Exercise leadership during rotations
How many times have you tried to get in touch with a prescriber to sort out an issue regarding a prescription, only to be on the receiving end of the following phrase, “I am paging the physician right now for you?” Does this sound familiar to you? Well, if you are like me, then you would probably dread hearing those words because they usually mean that the issue will not be resolved soon and the patient will have to wait in order to get their medication.
Although there are times when the prescriber will contact you right away to resolve the issue, more often than not it can take some time before they get back to you. While no one in particular is to blame for the delay, it is still problematic for patients as they transition from one setting to the next.
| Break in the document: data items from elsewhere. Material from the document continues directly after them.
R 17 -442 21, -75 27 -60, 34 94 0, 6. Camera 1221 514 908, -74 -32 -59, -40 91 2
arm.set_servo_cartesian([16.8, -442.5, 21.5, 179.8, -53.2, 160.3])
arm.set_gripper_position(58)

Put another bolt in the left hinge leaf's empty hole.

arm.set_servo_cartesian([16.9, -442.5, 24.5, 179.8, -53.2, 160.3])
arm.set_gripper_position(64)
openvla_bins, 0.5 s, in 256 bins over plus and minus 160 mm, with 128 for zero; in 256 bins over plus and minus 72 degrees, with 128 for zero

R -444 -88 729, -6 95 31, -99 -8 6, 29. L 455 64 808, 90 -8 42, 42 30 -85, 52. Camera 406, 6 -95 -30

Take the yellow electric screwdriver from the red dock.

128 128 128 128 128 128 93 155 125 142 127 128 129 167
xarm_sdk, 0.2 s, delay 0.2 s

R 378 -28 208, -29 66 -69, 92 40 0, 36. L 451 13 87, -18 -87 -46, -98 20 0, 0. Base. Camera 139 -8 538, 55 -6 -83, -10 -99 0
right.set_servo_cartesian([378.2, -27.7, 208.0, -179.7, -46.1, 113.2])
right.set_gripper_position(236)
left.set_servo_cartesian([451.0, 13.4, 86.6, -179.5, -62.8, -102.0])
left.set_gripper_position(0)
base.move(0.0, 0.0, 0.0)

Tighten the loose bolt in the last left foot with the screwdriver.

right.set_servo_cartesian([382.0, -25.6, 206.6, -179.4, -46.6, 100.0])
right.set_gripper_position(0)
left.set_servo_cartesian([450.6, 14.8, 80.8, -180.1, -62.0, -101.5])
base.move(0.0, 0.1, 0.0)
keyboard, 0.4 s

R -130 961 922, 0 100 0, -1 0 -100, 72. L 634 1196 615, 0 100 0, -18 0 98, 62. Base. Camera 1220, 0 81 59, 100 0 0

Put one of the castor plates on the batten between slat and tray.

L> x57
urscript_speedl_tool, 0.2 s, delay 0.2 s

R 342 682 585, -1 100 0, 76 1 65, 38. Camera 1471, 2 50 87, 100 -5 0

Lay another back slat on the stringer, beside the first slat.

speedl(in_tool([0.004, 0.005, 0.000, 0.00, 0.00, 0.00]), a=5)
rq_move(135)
There are ways you can exercise leadership during rotations and use what you have learned in different practice settings to improve the transition of care for patients and health providers.
A game of cat and mouse
When I first started working in the community setting, I got a hefty dose of the struggles that many patients face when they are transitioning from the inpatient to the outpatient setting. Once, I came across a prescription for albuterol nebulizing solution that I was trying to bill to the patient’s Medicare part B insurance. Unfortunately, the prescriber who had sent the prescription did not include a diagnosis code. When I called the hospital number on the prescription, I was connected to the answering service department. The woman I spoke with assured me that she was paging the prescriber. As the day went by, I waited to receive a call back from the prescriber so that we could fix the issue at hand, but I never heard back from him.
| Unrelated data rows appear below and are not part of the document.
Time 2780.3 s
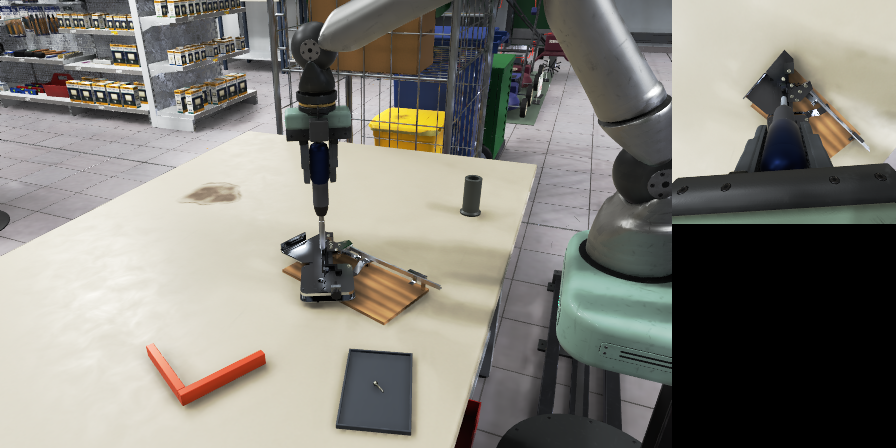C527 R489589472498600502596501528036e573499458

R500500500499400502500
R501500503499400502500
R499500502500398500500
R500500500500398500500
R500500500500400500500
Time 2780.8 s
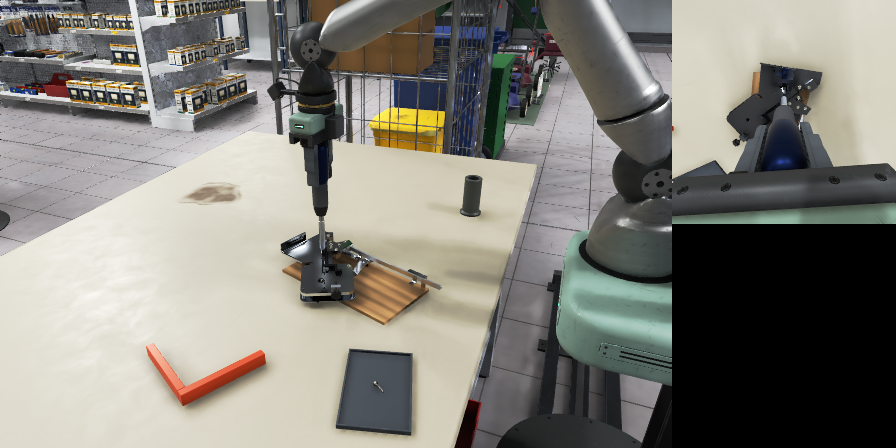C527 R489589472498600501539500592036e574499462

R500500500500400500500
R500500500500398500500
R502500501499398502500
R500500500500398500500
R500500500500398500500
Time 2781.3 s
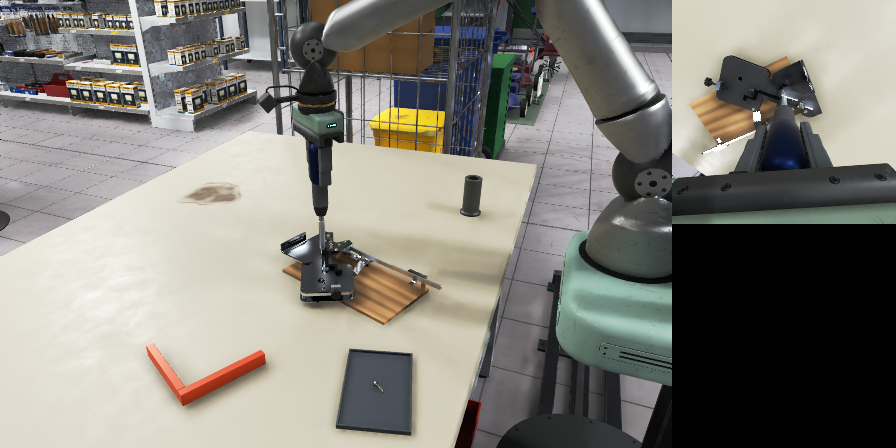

The next day, I gave the answering service another call. Again, they told me they were paging the prescriber, but still no one had answered the page. In the meantime, the patient’s caregiver called the pharmacy numerous times regarding the patient’s medications, but each day that week I had to explain to the caregiver that if the albuterol is to be billed through the insurance, we need a new prescription with the diagnosis code. This game of cat and mouse continued into the following week, when I was finally able to get in touch with the prescriber to resolve the issue. I was baffled that something so simple as a diagnosis code could become the rate limiting factor for the transition of care process.
The lag in the transition process is not only a burden for patients, who might go days without medication, but also a burden to prescribers and pharmacists as well. The amount of time devoted to resolving issues like these could have been used for more meaningful tasks, such as spending extra time counseling patients on their medications. It was not until I had the opportunity to experience different pharmacy settings on rotations that I was able to understand the relationship between them and why the patient may experience a bumpy ride during his/her transition of care.
The inpatient and outpatient settings are two separate pharmacy worlds that are connected by an electronic “portal” that sends and receives e-scripts. The lack of understanding that prescribers may have about what occurs on the other side of the “portal” is likely contributing to the chaos that a patient may experience during the transition of care. This is one area where pharmacists can take the lead and ensure that the transition from inpatient to community will be a smooth one for the patient. In fact, student pharmacists who join the health care team on rotations should also play an active role by utilizing the experiences they have had in various settings to promote a seamless transition for patients.
There are countless ways that you can promote a smoother transition of care as a student. For example, you can encourage prescribers to use the pharmacy notes section on an e-script to communicate their intentions regarding medication changes, so that when a pharmacist in the community receives the prescription, he/she does not waste time contacting the prescriber to clarify the change. You may also offer to educate prescribers about the requirements of a prescription, in order to ensure that the patient does not experience a delay in obtaining the medications.
Although it may not seem like much, collectively, all these small actions can have a positive effect in health care by reducing costs and readmissions to the hospital. The quicker the patients can receive their medication, the less likely that they will have an exacerbation requiring hospital readmission. Therefore, student pharmacists and pharmacists should become more proactive in mitigating the challenges currently faced with the transitions of care.
Maria Zdravkova is a final-year PharmD candidate at St. John’s University College of Pharmacy and Health Sciences.